Exercise recommendations for those living with heart disease

Get your doctor's OK before you start to exercise. If you have chest pain or shortness of breath during activity, it might not be safe for you to exercise. Speak with your doctor before taking on an exercise program that would require you to exert yourself.

How much exercise should I do?
    If you are just starting out, you will probably need to start slow. After you have warmed up (very light exercise, such as walking, lasting at least 5 minutes) you can increase your exertion slightly. Your goal is at least 20 minutes of this higher intensity exercise, gradually increasing this minimum to at 30-45 or more of aerobic exercise. Keep your rate of perceived exertion (RPE) to fairly hard to somewhat hard. Your body will take some time to get used to the new movement and increased exertion. Build up to 150 minutes of moderate level (somewhat hard) exercise each week. Those who spend more time engaging in exercise gain more rewards in the way of better weight control and blood pressure, cholesterol, and blood sugar lowering effects.

Walking may be right for you. Simply by walking, you can reap significant health benefits. Walking at the right intensity can provide enough of a stimulus to lower blood pressure, cholesterol levels, and body weight, while increasing bone density that prevents osteoporosis. You will need to supplement with some strength training, because walking does not have much of an effect on building or maintaining muscle mass.

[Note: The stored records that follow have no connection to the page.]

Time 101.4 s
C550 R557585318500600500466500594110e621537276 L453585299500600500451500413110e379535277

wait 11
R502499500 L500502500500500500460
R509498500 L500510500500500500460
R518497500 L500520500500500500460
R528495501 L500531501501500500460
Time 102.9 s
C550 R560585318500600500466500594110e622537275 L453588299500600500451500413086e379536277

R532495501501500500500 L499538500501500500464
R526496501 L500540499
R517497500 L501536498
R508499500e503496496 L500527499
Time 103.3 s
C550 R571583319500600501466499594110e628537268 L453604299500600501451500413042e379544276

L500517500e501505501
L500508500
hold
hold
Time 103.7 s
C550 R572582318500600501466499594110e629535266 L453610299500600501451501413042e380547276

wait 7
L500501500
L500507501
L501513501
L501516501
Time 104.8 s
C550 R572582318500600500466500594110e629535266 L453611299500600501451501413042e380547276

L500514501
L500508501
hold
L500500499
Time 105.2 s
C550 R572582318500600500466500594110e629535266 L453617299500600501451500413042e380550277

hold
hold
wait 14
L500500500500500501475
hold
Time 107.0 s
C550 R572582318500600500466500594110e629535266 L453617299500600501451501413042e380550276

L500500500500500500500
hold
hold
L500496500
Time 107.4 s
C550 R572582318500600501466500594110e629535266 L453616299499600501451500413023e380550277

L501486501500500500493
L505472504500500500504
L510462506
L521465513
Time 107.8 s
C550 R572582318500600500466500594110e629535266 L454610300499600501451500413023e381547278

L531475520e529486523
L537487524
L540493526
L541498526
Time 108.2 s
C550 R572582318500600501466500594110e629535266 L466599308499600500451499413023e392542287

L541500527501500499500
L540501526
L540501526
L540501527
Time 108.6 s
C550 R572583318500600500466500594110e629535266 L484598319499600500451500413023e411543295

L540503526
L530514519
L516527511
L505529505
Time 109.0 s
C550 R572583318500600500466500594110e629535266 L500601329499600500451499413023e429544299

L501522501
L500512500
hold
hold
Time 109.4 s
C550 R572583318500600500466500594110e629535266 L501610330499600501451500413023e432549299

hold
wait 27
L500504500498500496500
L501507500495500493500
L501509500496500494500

I don't want to do strength training. Because we lose about 6% of our muscle mass with every passing decade (read more here and here), it is vital to engage in strength training to prevent loss of functional capacity and the ability to burn calories. Most aerobic exercises, such as walking, jogging, and moderate cycling, do not provide enough of a stimulus to the muscle to build muscle mass and prevent this age-related loss. You can lift weights, use elastic bands, or even use your own body weight (push ups, crunches, lunges,pull ups) for strength training. Strength training also helps to build a strong and healthy heart.

Blood pressure considerations.
It is helpful to know what your blood pressure is during exercise. Blood pressures that are exaggerated or drop significantly with exercise can mean trouble.You should expect that your systolic blood pressure -- the top number -- will increase between 20-40 beats with significant exercise if you are taking cardiac medication. The diastolic number -- the bottom number -- should not change much, 10 points in either direction is acceptable.
    If you haven't had your blood pressure checked during exercise, it would be prudent to enlist the help of a trained exercise health professional to assess your exercise program and your vital measurements (blood pressure, heart rate, rate of perceived exertion) during exercise. Your physician monitors your blood pressure during a cardiac stress test.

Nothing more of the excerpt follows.